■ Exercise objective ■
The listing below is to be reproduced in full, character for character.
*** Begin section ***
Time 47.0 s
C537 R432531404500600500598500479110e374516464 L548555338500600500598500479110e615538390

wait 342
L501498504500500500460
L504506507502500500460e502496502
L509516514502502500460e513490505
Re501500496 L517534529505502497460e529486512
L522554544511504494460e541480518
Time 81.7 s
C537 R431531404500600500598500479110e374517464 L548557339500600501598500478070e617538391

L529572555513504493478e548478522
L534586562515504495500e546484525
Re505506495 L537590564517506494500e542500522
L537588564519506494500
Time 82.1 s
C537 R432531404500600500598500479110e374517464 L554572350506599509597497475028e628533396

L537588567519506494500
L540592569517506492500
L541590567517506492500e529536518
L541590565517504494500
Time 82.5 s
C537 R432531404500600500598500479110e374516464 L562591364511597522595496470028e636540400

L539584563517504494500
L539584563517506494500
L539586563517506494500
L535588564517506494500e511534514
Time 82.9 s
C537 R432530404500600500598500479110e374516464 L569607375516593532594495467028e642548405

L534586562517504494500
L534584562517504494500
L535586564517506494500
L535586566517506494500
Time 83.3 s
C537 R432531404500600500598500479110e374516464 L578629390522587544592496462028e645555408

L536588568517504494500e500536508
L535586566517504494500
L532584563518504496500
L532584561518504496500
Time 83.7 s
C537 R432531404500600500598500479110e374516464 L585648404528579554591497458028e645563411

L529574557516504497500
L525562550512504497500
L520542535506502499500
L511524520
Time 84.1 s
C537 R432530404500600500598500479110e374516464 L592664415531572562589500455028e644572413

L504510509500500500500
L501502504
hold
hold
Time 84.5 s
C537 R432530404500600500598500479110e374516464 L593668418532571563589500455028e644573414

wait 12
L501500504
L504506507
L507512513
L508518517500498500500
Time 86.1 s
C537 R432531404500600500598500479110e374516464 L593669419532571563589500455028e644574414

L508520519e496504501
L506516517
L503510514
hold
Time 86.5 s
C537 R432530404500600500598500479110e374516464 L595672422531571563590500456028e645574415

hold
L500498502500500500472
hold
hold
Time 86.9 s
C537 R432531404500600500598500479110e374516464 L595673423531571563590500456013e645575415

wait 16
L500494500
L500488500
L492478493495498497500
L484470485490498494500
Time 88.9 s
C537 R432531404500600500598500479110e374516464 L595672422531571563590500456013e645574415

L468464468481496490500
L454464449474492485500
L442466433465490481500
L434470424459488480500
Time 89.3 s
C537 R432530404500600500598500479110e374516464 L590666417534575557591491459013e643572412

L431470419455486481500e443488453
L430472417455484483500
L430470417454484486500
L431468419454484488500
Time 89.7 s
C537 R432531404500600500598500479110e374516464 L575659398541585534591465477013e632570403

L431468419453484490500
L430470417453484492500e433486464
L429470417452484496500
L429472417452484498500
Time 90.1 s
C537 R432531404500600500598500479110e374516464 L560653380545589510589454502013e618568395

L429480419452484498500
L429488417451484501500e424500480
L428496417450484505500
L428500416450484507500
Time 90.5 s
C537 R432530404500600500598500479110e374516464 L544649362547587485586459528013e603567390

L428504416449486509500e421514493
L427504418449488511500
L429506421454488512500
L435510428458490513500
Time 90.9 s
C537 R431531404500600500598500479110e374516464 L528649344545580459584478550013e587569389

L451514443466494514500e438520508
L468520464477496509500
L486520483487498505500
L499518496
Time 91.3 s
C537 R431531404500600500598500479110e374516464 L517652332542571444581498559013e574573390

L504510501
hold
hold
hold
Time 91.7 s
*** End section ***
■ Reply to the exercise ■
Time 47.0 s
C537 R432531404500600500598500479110e374516464 L548555338500600500598500479110e615538390

wait 342
L501498504500500500460
L504506507502500500460e502496502
L509516514502502500460e513490505
Re501500496 L517534529505502497460e529486512
L522554544511504494460e541480518
Time 81.7 s
C537 R431531404500600500598500479110e374517464 L548557339500600501598500478070e617538391

L529572555513504493478e548478522
L534586562515504495500e546484525
Re505506495 L537590564517506494500e542500522
L537588564519506494500
Time 82.1 s
C537 R432531404500600500598500479110e374517464 L554572350506599509597497475028e628533396

L537588567519506494500
L540592569517506492500
L541590567517506492500e529536518
L541590565517504494500
Time 82.5 s
C537 R432531404500600500598500479110e374516464 L562591364511597522595496470028e636540400

L539584563517504494500
L539584563517506494500
L539586563517506494500
L535588564517506494500e511534514
Time 82.9 s
C537 R432530404500600500598500479110e374516464 L569607375516593532594495467028e642548405

L534586562517504494500
L534584562517504494500
L535586564517506494500
L535586566517506494500
Time 83.3 s
C537 R432531404500600500598500479110e374516464 L578629390522587544592496462028e645555408

L536588568517504494500e500536508
L535586566517504494500
L532584563518504496500
L532584561518504496500
Time 83.7 s
C537 R432531404500600500598500479110e374516464 L585648404528579554591497458028e645563411

L529574557516504497500
L525562550512504497500
L520542535506502499500
L511524520
Time 84.1 s
C537 R432530404500600500598500479110e374516464 L592664415531572562589500455028e644572413

L504510509500500500500
L501502504
hold
hold
Time 84.5 s
C537 R432530404500600500598500479110e374516464 L593668418532571563589500455028e644573414

wait 12
L501500504
L504506507
L507512513
L508518517500498500500
Time 86.1 s
C537 R432531404500600500598500479110e374516464 L593669419532571563589500455028e644574414

L508520519e496504501
L506516517
L503510514
hold
Time 86.5 s
C537 R432530404500600500598500479110e374516464 L595672422531571563590500456028e645574415

hold
L500498502500500500472
hold
hold
Time 86.9 s
C537 R432531404500600500598500479110e374516464 L595673423531571563590500456013e645575415

wait 16
L500494500
L500488500
L492478493495498497500
L484470485490498494500
Time 88.9 s
C537 R432531404500600500598500479110e374516464 L595672422531571563590500456013e645574415

L468464468481496490500
L454464449474492485500
L442466433465490481500
L434470424459488480500
Time 89.3 s
C537 R432530404500600500598500479110e374516464 L590666417534575557591491459013e643572412

L431470419455486481500e443488453
L430472417455484483500
L430470417454484486500
L431468419454484488500
Time 89.7 s
C537 R432531404500600500598500479110e374516464 L575659398541585534591465477013e632570403

L431468419453484490500
L430470417453484492500e433486464
L429470417452484496500
L429472417452484498500
Time 90.1 s
C537 R432531404500600500598500479110e374516464 L560653380545589510589454502013e618568395

L429480419452484498500
L429488417451484501500e424500480
L428496417450484505500
L428500416450484507500
Time 90.5 s
C537 R432530404500600500598500479110e374516464 L544649362547587485586459528013e603567390

L428504416449486509500e421514493
L427504418449488511500
L429506421454488512500
L435510428458490513500
Time 90.9 s
C537 R431531404500600500598500479110e374516464 L528649344545580459584478550013e587569389

L451514443466494514500e438520508
L468520464477496509500
L486520483487498505500
L499518496
Time 91.3 s
C537 R431531404500600500598500479110e374516464 L517652332542571444581498559013e574573390

L504510501
hold
hold
hold
Time 91.7 s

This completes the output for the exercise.